When explaining to women the postural changes that occur during pregnancy, it is my mission to inform them about the amazing changes and challenges that pregnancy and motherhood will bring to their bodies, to their posture and eventually to their appearance.
A mother needs to be strong, not only to face the challenge of giving birth, but also to face the challenges of motherhood. Like a first class athlete every woman needs to be prepared physically and mentally for the most challenging and rewarding project of her life.
Exercising During Pregnancy
I strongly advice pregnant women to exercise, but be aware and very careful when choosing an appropriate exercise programme.
Some of the common discomforts of pregnancy can be easily avoided by maintaining a proper postural alignment. An appropriate exercise programme can also play a significant role and easy your way to delivery. However the programme has to take into consideration that ligaments during pregnancy will be loosened from the effect of the relaxin hormone, and inappropriate exercises might put excessive strain on the joints.

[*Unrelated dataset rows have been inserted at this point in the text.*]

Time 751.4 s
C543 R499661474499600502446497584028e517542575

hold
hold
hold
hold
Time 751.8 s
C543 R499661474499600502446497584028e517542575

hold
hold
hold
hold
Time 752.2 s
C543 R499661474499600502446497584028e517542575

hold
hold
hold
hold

Pre natal exercises are very effective and I do advice them strongly.
Ivana Daniell’s Method is very safe both for Pre and Post natal phases.
No exercise regime should be ever initiated without having done the necessary postnatal routines. I insist that the new Mothers take time at least two times a week for themselves, even though they are so taken with the new-born baby. The Postnatal phase is crucial for the well being of the Mother, and in consequence for the Baby. This is the time to concentrate on:
⦁ Restore your postural alignment that had been compromised during the 9 month of pregnancy
⦁ Strengthen the core muscles that have been weakened by both pregnancy and delivery.

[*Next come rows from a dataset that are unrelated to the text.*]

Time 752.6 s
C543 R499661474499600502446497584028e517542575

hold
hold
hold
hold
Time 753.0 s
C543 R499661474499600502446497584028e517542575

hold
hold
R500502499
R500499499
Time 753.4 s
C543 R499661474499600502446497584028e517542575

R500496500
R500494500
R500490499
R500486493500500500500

⦁ Tighten the pelvic floor muscles that have been strained during the delivery.
⦁ Take care of the Diastasis, separation of the upper abdominal muscles.
It is essential for every woman after delivery to do special exercises to restore the correct position of these muscles. Most women complain after having had their baby that their tummy does not go back as flat as it was. This is because of the Diastasis, the muscles separation. This condition can be easily helped with appropriate exercises.
I advice to start your Post Natal exercise programme
1 month after your Natural delivery,
3 month after a C section.
Once you have followed my postnatal recommendations, strengthened your body and restored your postural alignment, only at this point, and not before, you will be ready to go back to your favourite sport or exercise routines.